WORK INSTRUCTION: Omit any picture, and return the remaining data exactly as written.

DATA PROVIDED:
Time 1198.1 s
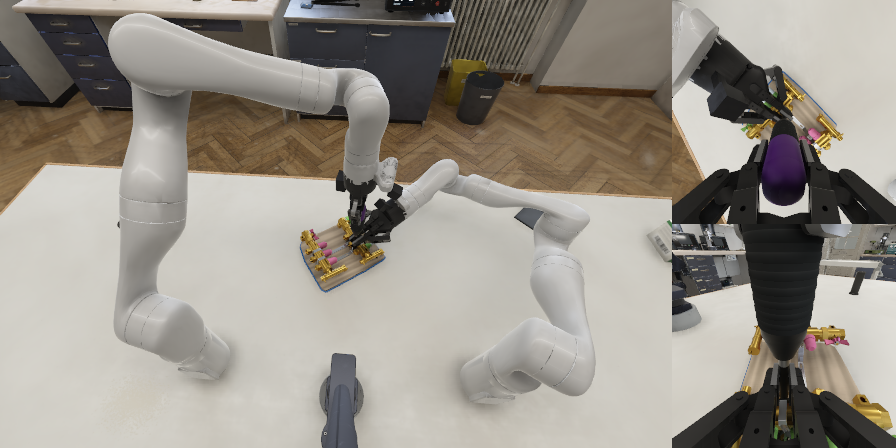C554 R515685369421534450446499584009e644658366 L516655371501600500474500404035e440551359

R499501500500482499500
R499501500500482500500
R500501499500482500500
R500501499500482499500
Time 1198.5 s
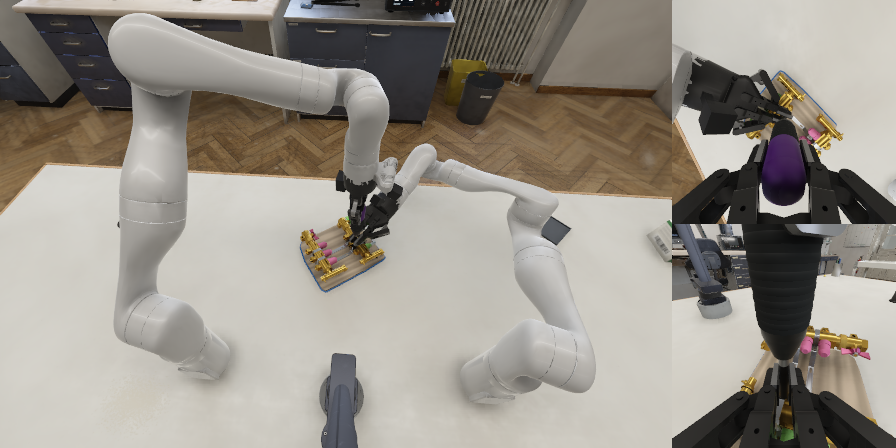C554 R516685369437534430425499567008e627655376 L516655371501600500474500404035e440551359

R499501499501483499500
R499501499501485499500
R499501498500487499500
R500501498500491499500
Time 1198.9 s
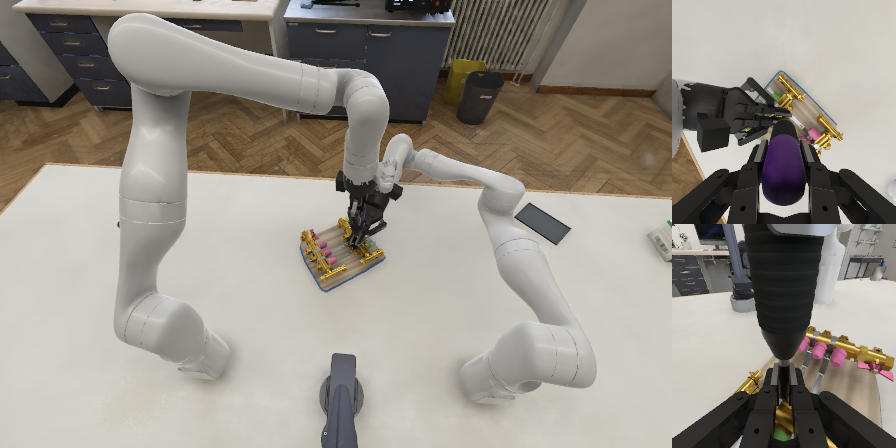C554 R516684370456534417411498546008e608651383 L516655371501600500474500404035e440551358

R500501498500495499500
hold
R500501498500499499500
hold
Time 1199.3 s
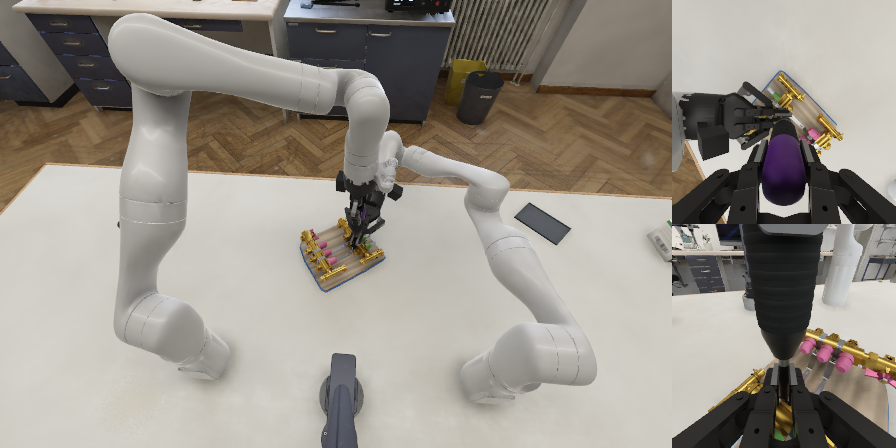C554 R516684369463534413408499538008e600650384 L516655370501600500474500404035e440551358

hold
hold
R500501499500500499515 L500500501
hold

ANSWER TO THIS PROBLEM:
Time 1198.1 s
C554 R515685369421534450446499584009e644658366 L516655371501600500474500404035e440551359

R499501500500482499500
R499501500500482500500
R500501499500482500500
R500501499500482499500
Time 1198.5 s
C554 R516685369437534430425499567008e627655376 L516655371501600500474500404035e440551359

R499501499501483499500
R499501499501485499500
R499501498500487499500
R500501498500491499500
Time 1198.9 s
C554 R516684370456534417411498546008e608651383 L516655371501600500474500404035e440551358

R500501498500495499500
hold
R500501498500499499500
hold
Time 1199.3 s
C554 R516684369463534413408499538008e600650384 L516655370501600500474500404035e440551358

hold
hold
R500501499500500499515 L500500501
hold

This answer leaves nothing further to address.